Эту невероятность он углядел во время «визуального осмотра» — в виде фантастической картинки, на которой Русталка заваривала чай к его приходу. Она на самом деле должна была делать это в данную минуту — так явственно видел он все во всех подробностях: ему сделалось «ujutnie», удобно и духовно тепленько, но тут туча сыпного, зудящего отвращения быстро пронеслась над только что возделанными грядками упорядоченности. А может, это необходимо, чтобы свершать великие подвиги на философских высотах. «Ведь если что-то столь реально существует в воображении, то, наверное, должно и на самом деле существовать», — глупо думал он. В этот миг он видел только одну из истин: в момент воспоминания сознание не раздваивается на видение, воспоминание о реальности как таковой, и на сознание, что это видение является видением реальности — процесс этот однороден (avis aux psychologiques[121]Психологически (фр.). ): я вижу данный предмет, один-единственный, и нет непосредственного различия между этим видением и реальностью; в этот момент моего фантазирования они суть единое (на этом основано ощущение, что я на самом деле там), но в то же самое время непосредственно, без малейших размышлений ни до, ни после, в момент самого смотрения (это — несамостоятельный момент в явлении как целом) известно, что перед тобой вовсе не реальность (ведь, например, не схватишь за волосы видение любимой женщины — а что, пример не хуже любого другого); различие воспоминаний и реальности — различие качественное и непосредственно данное, несмотря на страшные глупости, которые на эту тему понаписал Бертран Рассел в своем ужасном «Analysis of mind»[122]«Исследование разума» (англ.). .
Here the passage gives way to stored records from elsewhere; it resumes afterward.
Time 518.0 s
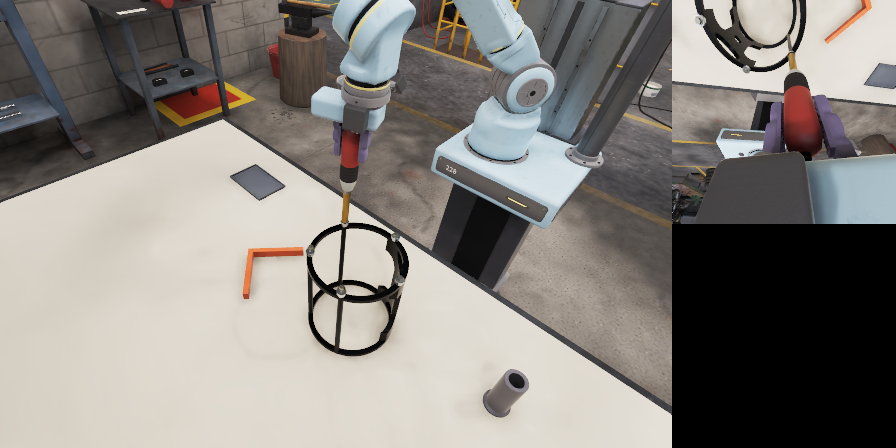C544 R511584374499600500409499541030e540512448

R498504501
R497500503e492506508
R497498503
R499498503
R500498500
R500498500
— Но ведь я действительно вижу ее руку с порезами от неудачного маникюра (и люблю эту руку за ее ранки — о ты, жалкая сентиментальность шизоидов, заменяющая им бурную качку океана пикнической чувственности!) и с этим наиаристократичнейшим ногтем на мизинце — вижу кожу и прикасаюсь к ней в этот момент... — тут он столкнулся с придорожным километровым столбом и упал, больно поранив колено (сразу же помазал йодом, т. к. всегда, вопреки современным гонениям на йод, носил его с собой, а тот прекрасно служил ему). Он убедился, что, интенсивно вызывая образ жены в «семейном гнездышке», он буквально ничего (сознательно) перед собой не видел, хотя все время смотрел вперед, вытаращив глаза. Так подсознательное оказывается частью «смешанного фона», меняя окраску (иногда в переносном, а иногда и в прямом смысле, когда дело касается дополнительных цветов) комплекса реальных качеств, актуальных, живых[123]Я ввожу понятие «живости» качества в противоположность мертвечине воспоминаний, которые в момент, пока они длятся, точно так же актуальны, как и «живые» качества. (Прим. авт.) — незабываемое открытие Корнелиуса и окончательное решение роковой проблемы подсознания.
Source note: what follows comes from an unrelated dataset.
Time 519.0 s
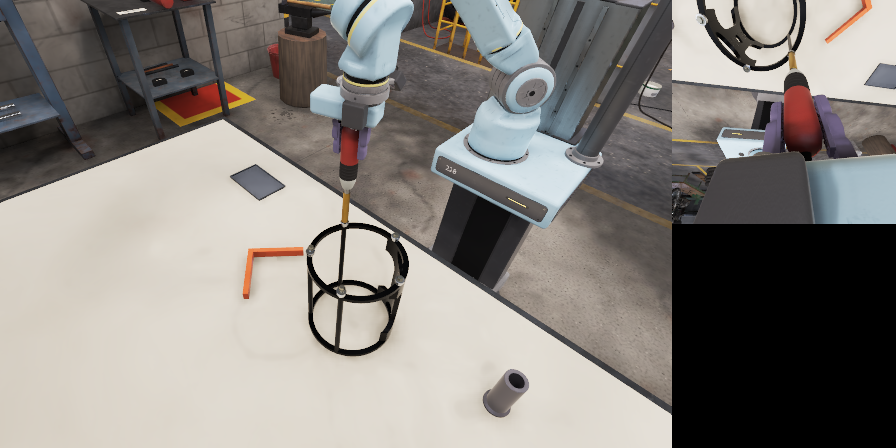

Реальность! О как же бедовал и ломал голову (что за кретинские слова!) Изидор над определением этого неприступного понятия! «Реальны только Единичные Сущности = (ЕС) и качества = (Хм) в их длительности». Однако, что на самом деле означала эта фраза, в которую, как вода по водостоку с крыши, слились все его мысли, хотя казалось, что сама по себе фраза не содержит четко определенного («естественного», как он говорил) смысла или «мудра» («Ниякого в етом мудру нима» — как сказал один старый теперь, забытый горец)? Найдутся ли две  «р е а л ь н ы е»  реальности, в противоположность мнимым реальностям Хвистека (Леона), а точнее — одной двойственной? Последнее не удовлетворяло Изидора: он хотел иметь одну-одинойственую реальность — таков был в нем шизоидальный (что не значит ненормальный: в определенных сферах шизоиды имеют право существовать) позыв к целостности мировоззрения.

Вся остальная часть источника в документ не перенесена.